The Company reinsures that portion of insurance risk which is in excess of its retention limits. Retention limits range up to $125,000 per life.  Life insurance ceded represented 20% of total life insurance in force at March 31, 2026 and December 31, 2025, respectively.  Insurance ceded represented 24% of premium income for the three months ended March 31, 2026 and 2025, respectively. The Company would be liable for the reinsured risks ceded to other companies to the extent that such reinsuring companies are unable to meet their obligations.
 
The Company owns a variety of investments associated with the oil and gas industry.
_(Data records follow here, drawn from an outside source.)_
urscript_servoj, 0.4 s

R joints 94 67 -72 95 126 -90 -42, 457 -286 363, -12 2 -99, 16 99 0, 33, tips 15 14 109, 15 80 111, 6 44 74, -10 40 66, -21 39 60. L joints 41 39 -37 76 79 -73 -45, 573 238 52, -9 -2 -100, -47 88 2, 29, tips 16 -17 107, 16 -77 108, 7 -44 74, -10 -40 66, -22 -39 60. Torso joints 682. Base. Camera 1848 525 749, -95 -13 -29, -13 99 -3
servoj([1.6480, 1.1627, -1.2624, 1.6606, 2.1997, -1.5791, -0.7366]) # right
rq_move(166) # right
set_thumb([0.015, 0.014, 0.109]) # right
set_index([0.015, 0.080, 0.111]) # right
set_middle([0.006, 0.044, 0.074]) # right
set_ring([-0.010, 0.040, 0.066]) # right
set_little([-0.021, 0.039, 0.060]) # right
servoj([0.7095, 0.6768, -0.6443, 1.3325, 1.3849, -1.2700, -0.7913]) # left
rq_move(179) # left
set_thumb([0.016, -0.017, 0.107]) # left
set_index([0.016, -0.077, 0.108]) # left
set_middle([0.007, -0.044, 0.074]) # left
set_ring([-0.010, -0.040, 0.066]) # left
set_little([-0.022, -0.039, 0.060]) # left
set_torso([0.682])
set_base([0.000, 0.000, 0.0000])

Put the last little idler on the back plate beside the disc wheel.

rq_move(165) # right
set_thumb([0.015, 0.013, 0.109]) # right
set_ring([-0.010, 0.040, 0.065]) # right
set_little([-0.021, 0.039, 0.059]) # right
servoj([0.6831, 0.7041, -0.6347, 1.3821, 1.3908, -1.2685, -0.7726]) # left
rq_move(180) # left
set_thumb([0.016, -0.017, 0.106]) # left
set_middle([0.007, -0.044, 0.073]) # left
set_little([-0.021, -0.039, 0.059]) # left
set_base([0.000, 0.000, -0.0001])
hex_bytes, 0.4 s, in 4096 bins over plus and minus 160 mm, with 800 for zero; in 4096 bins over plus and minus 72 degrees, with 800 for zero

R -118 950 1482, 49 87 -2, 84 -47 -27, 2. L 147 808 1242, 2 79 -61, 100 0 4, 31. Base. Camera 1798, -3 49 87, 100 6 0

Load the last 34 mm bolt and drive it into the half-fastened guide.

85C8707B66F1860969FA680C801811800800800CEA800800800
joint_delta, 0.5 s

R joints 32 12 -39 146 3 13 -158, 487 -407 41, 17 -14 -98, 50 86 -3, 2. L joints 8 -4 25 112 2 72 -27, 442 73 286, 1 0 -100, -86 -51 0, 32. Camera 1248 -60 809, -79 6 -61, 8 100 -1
These investments represent approximately 39% and 35% of the Company’s total invested assets as of March 31, 2026 and December 31, 2025, respectively.
 
   Land, Minerals &         
March 31, 2026  Royalty Interests   Exploration   Total 
Fixed maturities, at fair value $0  $1,046,210  $1,046,210 
Equity securities, at fair value  157,498,921   0   157,498,921 
Equity securities, at cost  3,696,763   0   3,696,763 
Investment real estate  9,438,515   0   9,438,515 
Notes receivable  1,875,000   0   1,875,000 
Total $172,509,199  $1,046,210  $173,555,409 
 
   Land, Minerals &         
December 31, 2025  Royalty Interests   Exploration   Total 
Fixed maturities, at fair value $0  $1,061,720  $1,061,720 
Equity securities, at fair value  136,129,315   0   136,129,315 
Equity securities, at cost  3,904,565   0   3,904,565 
Investment real estate  9,879,784   0   9,879,784 
Notes receivable  1,875,000   0   1,875,000 
Total $151,788,664  $1,061,720  $152,850,384 
 
At March 31, 2026 and December 31, 2025, the Company owned 4 equity securities that represented approximately 80%, respectively, of the total investments associated with the oil and gas industry.
 
The Company’s results of operations and financial condition have in the past been, and may in the future be, adversely affected by the degree of certain industry specific concentrations in the Company’s investment portfolio. The Company has significant exposure to investments associated with the oil and gas industry. Events or developments that have a negative effect on the oil and gas industry may adversely affect the valuation of our investments in this specific industry. The Company’s ability to sell its investments associated with the oil and gas industry may be limited.